Published in final edited form as: Science. 2018 May 4;360(6388):501. doi: 10.1126/science.aat3763

The sugar industry’s influence on policy

C Kearns 1,2,*, L Schmidt 1,3,4, D Apollonio 1,5,6,7, S Glantz 1,3,6,7,8
PMCID: PMC7289079  NIHMSID: NIHMS1593391  PMID: 29724946

In the Policy Forum “Was there ever really a ‘sugar conspiracy’?” (16 February, p. 747), D. M. Johns and G. M. Oppenheimer based their criticism of our research on news stories, press releases, a podcast, and a commentary, not our peer-reviewed papers (1, 2).
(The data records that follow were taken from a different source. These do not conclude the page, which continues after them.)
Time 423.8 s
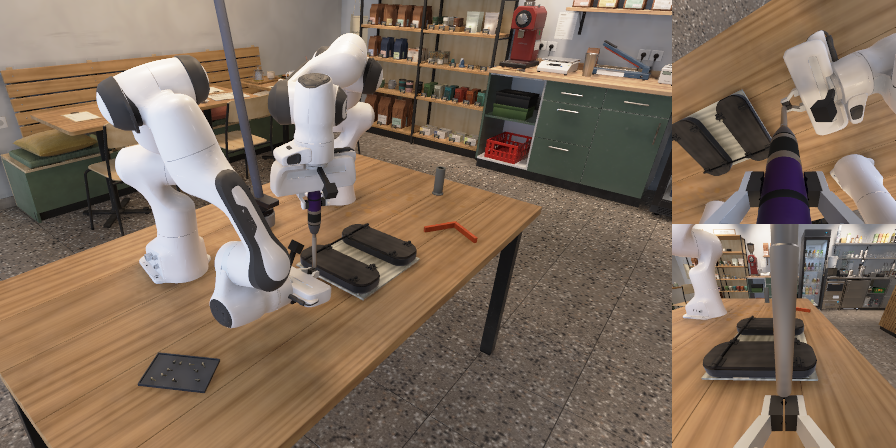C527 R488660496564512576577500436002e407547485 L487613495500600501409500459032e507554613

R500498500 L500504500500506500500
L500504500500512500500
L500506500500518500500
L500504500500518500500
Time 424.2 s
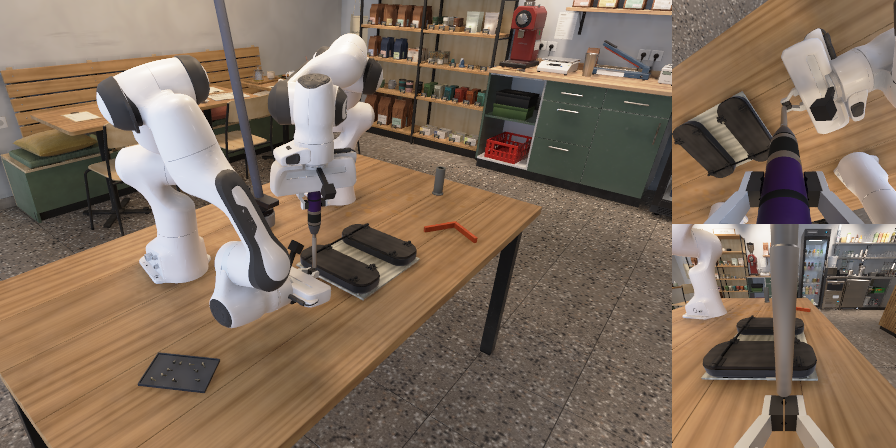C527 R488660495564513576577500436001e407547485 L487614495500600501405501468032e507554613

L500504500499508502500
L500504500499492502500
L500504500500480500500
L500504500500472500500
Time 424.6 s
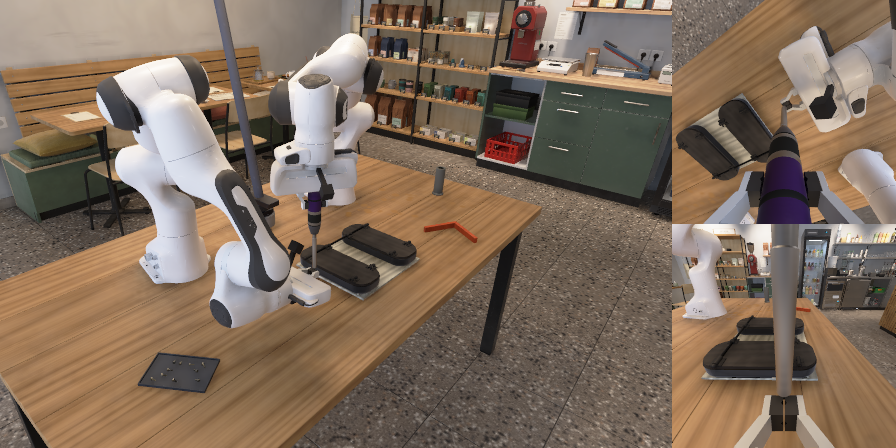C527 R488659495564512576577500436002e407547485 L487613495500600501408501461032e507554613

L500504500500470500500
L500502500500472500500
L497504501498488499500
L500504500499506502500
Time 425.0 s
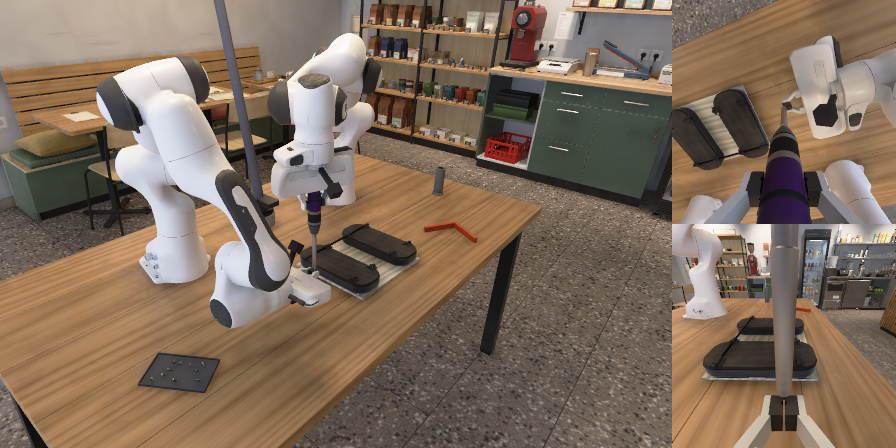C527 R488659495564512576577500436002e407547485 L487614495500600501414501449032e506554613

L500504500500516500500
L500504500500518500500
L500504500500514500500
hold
Contrary to their assertions, our publications do indeed “focus on the evidence” and “follow the data.”

Our JAMA Internal Medicine paper (1) demonstrated that Harvard nutrition researchers McGandy, Hegsted, and Stare used a double standard when critiquing the epidemiologic, experimental, and mechanistic evidence linking sugar to heart disease in their Sugar Research Foundation (SRF)–funded 1967 New England Journal of Medicine review (3, 4). Hegsted’s beliefs and publications that were unfavorable to his meat and dairy industry sponsors have no bearing on our conclusions about the bias in his review on the health effects of sugar. Johns and Oppenheimer attempt to put the research in the context of the time, but “logic and tools” and “norms and standards” have always called upon scientists to apply objective criteria when evaluating evidence.

We did not conclude that McGandy et al.’s review “meaningfully shaped the course of dietary science and policy,” as asserted by Johns and Oppenheimer. Rather, we concluded that the sugar industry’s sponsorship of this review, together with other historical and current evidence (58), suggests that the industry may have a long history of influence. Our recent PLOS Biology paper (2) further documented how SRF terminated funding for and failed to disclose or follow up on preliminary data in the 1970s that strengthened the emerging case—borne out by subsequent research (9)—that elevated triglycerides are a cardiometabolic risk factor and that sugar raises triglycerides.

Efforts to understand the impact of SRF’s research program, which dates to 1943 (10), are hardly “ahistorical,” a “conspiratorial narrative,” or a “fallacy of emphasizing the machinations of one commodity sector.” Rather, they are a necessary step to providing critical context about these industries, which is currently missing from historical accounts and policy discussions.